The method is not limited to be used in the legal field, and other fields including long texts, such as medical treatment, finance and the like, can be applied.

Based on the long text cascade classification method, the embodiment of the invention also provides a long text cascade classification system, which comprises a sliding window module for performing sliding window segmentation on the input long text, a coding module for performing local semantic coding on the sliding window text, a global interaction module for interacting global information, and a classification module for classifying the global information, as shown in fig. 1.

The sliding window module cuts the text into a plurality of interval texts by using a sliding window mechanism aiming at the input long text;

the coding module codes the local semantics corresponding to the segmented interval text to obtain interval semantic features; the global interaction module is used for integrating global attention aiming at the interval semantic features corresponding to the intervals so as to obtain global features; the classification module classifies the global features to obtain prediction categories.

Finally, it should be noted that: the above-mentioned embodiments are only specific embodiments of the present invention, which are used for illustrating the technical solutions of the present invention and not for limiting the same, and the protection scope of the present invention is not limited thereto, although the present invention is described in detail with reference to the foregoing embodiments, those skilled in the art should understand that: any person skilled in the art can modify or easily conceive the technical solutions described in the foregoing embodiments or equivalent substitutes for some technical features within the technical scope of the present disclosure; such modifications, changes or substitutions do not depart from the spirit and scope of the present invention in its spirit and scope.

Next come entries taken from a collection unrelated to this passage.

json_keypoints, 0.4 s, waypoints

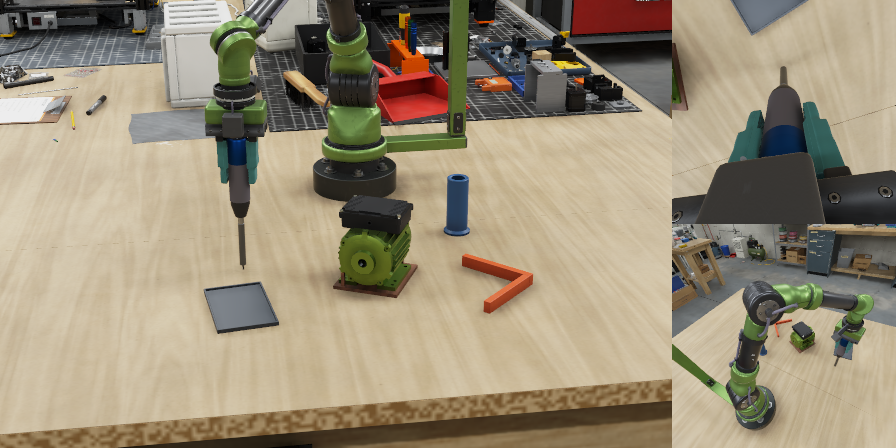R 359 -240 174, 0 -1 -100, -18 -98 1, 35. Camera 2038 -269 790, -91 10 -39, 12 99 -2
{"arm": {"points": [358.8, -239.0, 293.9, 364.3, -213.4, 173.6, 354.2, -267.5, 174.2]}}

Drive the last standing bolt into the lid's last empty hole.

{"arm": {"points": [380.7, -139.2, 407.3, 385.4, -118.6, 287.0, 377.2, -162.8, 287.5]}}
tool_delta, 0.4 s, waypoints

Are intended to be covered by the scope of the present invention. Therefore, the protection scope of the present invention shall be subject to the protection scope of the claims.

Claims

1. A long text cascade classification method is characterized by comprising the following steps:

2. The method for classifying long text cascades of claim 1, wherein the specific steps of preprocessing in step S1 are:

S1.2: performing subsequent interval segmentation according to the specified interval length d and the step length overlap on the basis of the step S1.1 to obtain an interval S of the residual text₂-s_kThe number of the segments is totally divided into k segments.

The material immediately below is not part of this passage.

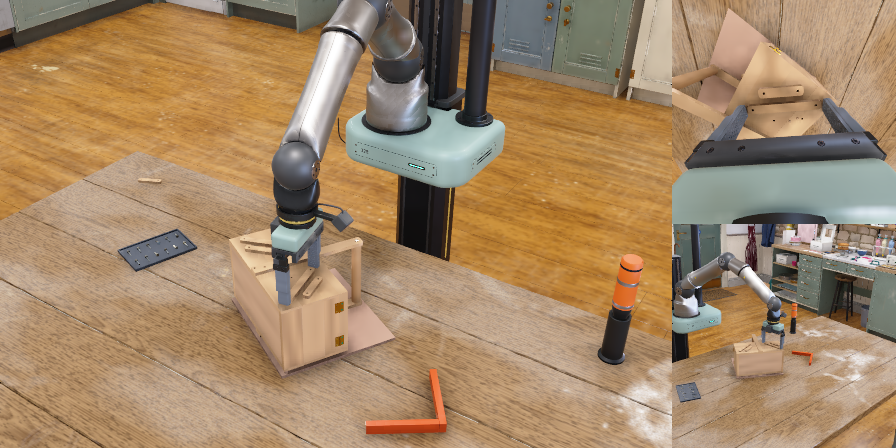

3. The method for classifying long texts in cascade according to claim 1, wherein the step S2 of obtaining local semantic vectors includes the following specific steps:

4. The method of claim 3, wherein the encoder is a BERT encoder,' [ CLS ] in BERT mechanism]' the corresponding vector includes the global feature of the section, the section global feature corresponding to the CLS is extracted in the step S2.3, and the local semantic vector of the whole long text on each section is formed

。

5. The method for classifying long text cascades of claim 1, wherein the specific process of obtaining the whole semantic vector in step S3 is as follows:

；

j is the number of the keyword sets extracted from the ith interval;

；

；

；

；

6. The method for classifying long text cascades according to claim 1, wherein the specific calculation processes of dimension reduction and probability distribution in the step S4 are as follows:

；

；

S4.2: for low dimensional concentration vector f₂And calculating the probability distribution of the class label by utilizing softmax, wherein the formula is as follows:

。

7. a long text cascade classification system using the method for classifying long text based on the sliding window mechanism of any one of claims 1 to 6, comprising:

8. A computer device comprising a memory, a processor and a computer program stored in the memory and executable on the processor, characterized in that the steps of the method according to any of claims 1 to 6 are implemented when the computer program is executed by the processor.

9. A computer-readable storage medium, in which a computer program is stored which, when being executed by a processor, carries out the steps of the method according to any one of claims 1 to 6.